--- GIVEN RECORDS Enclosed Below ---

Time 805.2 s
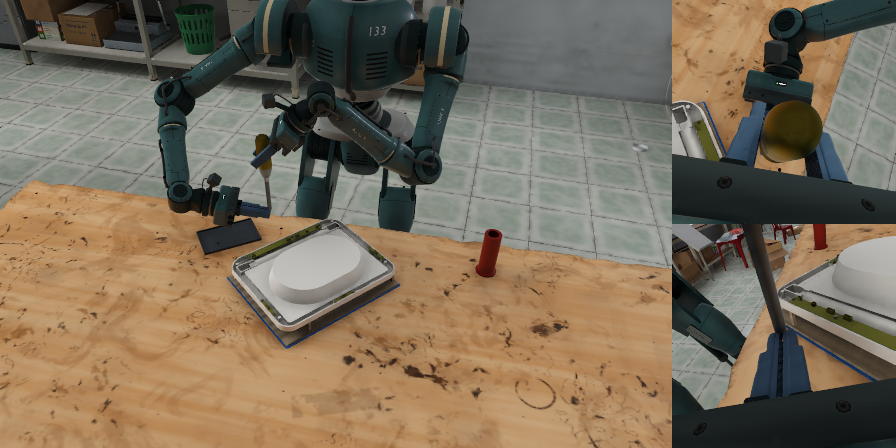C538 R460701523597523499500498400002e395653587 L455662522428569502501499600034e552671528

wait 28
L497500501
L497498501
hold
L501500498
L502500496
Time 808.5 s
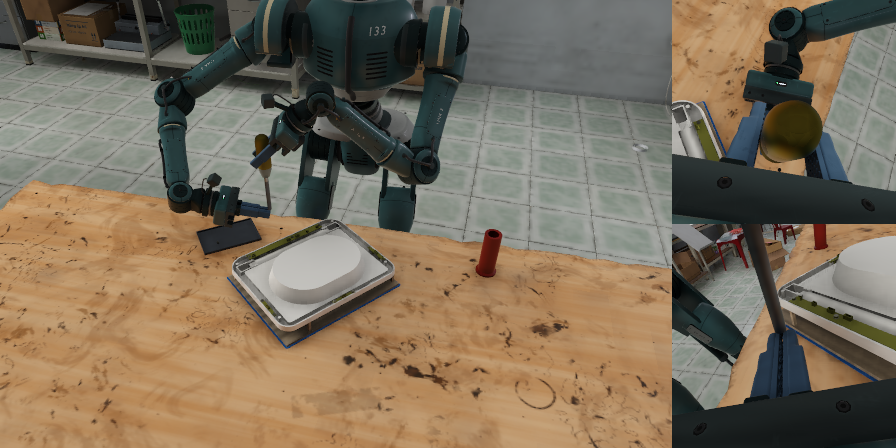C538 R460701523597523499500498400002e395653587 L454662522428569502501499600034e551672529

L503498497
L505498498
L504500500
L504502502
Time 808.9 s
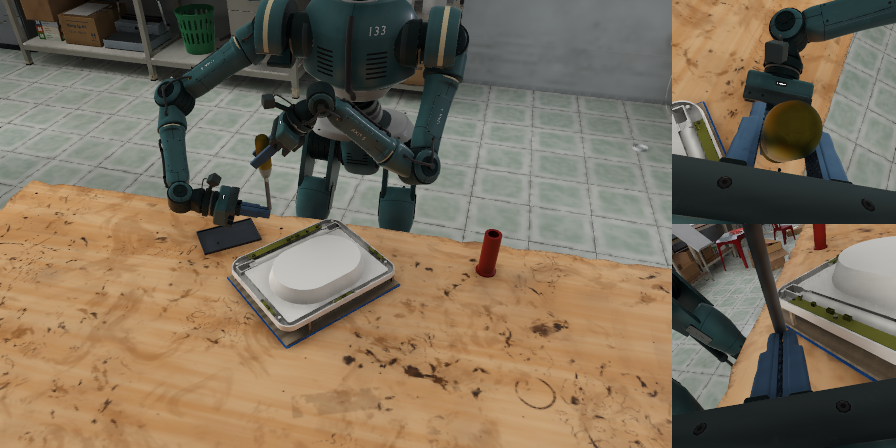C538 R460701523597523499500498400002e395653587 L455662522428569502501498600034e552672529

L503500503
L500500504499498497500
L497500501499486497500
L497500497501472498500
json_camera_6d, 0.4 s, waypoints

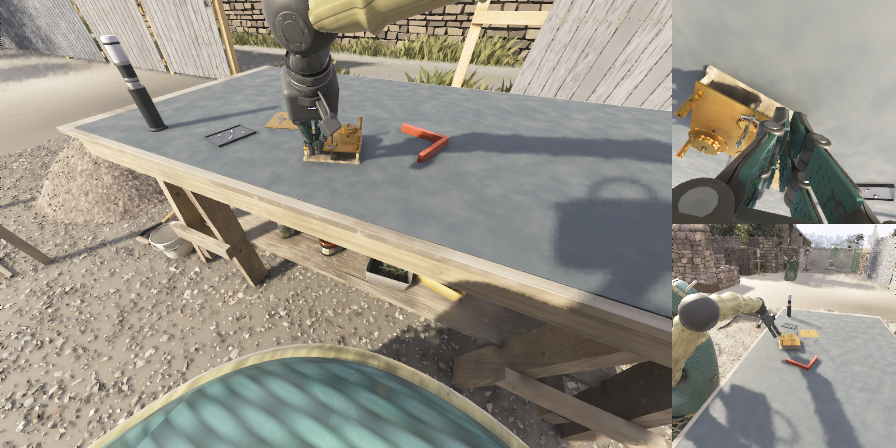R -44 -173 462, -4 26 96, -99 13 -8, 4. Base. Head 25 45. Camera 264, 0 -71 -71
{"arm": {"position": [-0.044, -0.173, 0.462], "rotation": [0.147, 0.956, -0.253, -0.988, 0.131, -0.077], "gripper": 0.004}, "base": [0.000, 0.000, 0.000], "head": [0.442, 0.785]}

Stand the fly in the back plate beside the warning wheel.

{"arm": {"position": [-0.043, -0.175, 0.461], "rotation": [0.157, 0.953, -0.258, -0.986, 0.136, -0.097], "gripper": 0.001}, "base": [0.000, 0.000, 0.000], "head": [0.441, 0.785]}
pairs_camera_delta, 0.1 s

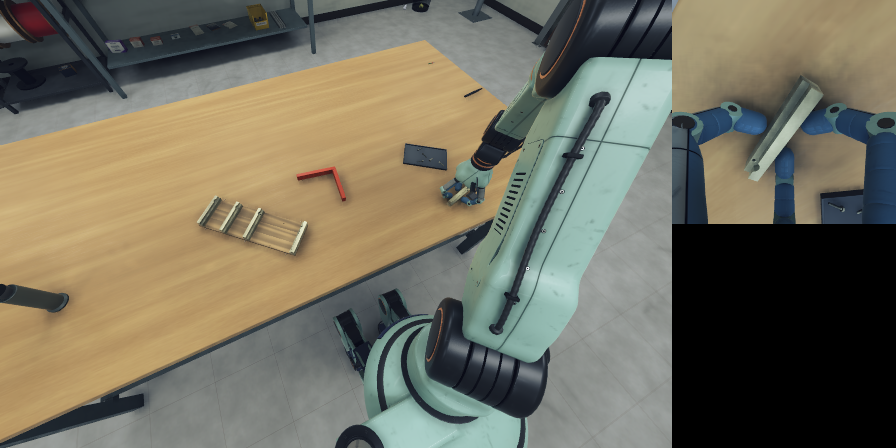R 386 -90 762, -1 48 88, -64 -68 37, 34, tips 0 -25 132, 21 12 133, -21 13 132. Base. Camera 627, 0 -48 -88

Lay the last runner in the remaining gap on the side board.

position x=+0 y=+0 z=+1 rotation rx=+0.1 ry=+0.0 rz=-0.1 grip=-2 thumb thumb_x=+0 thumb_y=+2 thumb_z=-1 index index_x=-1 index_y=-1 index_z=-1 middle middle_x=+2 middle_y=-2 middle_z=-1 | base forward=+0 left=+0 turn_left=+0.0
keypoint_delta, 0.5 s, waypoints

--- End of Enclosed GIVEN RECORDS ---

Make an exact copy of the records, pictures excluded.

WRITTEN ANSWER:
Time 805.2 s
C538 R460701523597523499500498400002e395653587 L455662522428569502501499600034e552671528

wait 28
L497500501
L497498501
hold
L501500498
L502500496
Time 808.5 s
C538 R460701523597523499500498400002e395653587 L454662522428569502501499600034e551672529

L503498497
L505498498
L504500500
L504502502
Time 808.9 s
C538 R460701523597523499500498400002e395653587 L455662522428569502501498600034e552672529

L503500503
L500500504499498497500
L497500501499486497500
L497500497501472498500
json_camera_6d, 0.4 s, waypoints

R -44 -173 462, -4 26 96, -99 13 -8, 4. Base. Head 25 45. Camera 264, 0 -71 -71
{"arm": {"position": [-0.044, -0.173, 0.462], "rotation": [0.147, 0.956, -0.253, -0.988, 0.131, -0.077], "gripper": 0.004}, "base": [0.000, 0.000, 0.000], "head": [0.442, 0.785]}

Stand the fly in the back plate beside the warning wheel.

{"arm": {"position": [-0.043, -0.175, 0.461], "rotation": [0.157, 0.953, -0.258, -0.986, 0.136, -0.097], "gripper": 0.001}, "base": [0.000, 0.000, 0.000], "head": [0.441, 0.785]}
pairs_camera_delta, 0.1 s

R 386 -90 762, -1 48 88, -64 -68 37, 34, tips 0 -25 132, 21 12 133, -21 13 132. Base. Camera 627, 0 -48 -88

Lay the last runner in the remaining gap on the side board.

position x=+0 y=+0 z=+1 rotation rx=+0.1 ry=+0.0 rz=-0.1 grip=-2 thumb thumb_x=+0 thumb_y=+2 thumb_z=-1 index index_x=-1 index_y=-1 index_z=-1 middle middle_x=+2 middle_y=-2 middle_z=-1 | base forward=+0 left=+0 turn_left=+0.0
keypoint_delta, 0.5 s, waypoints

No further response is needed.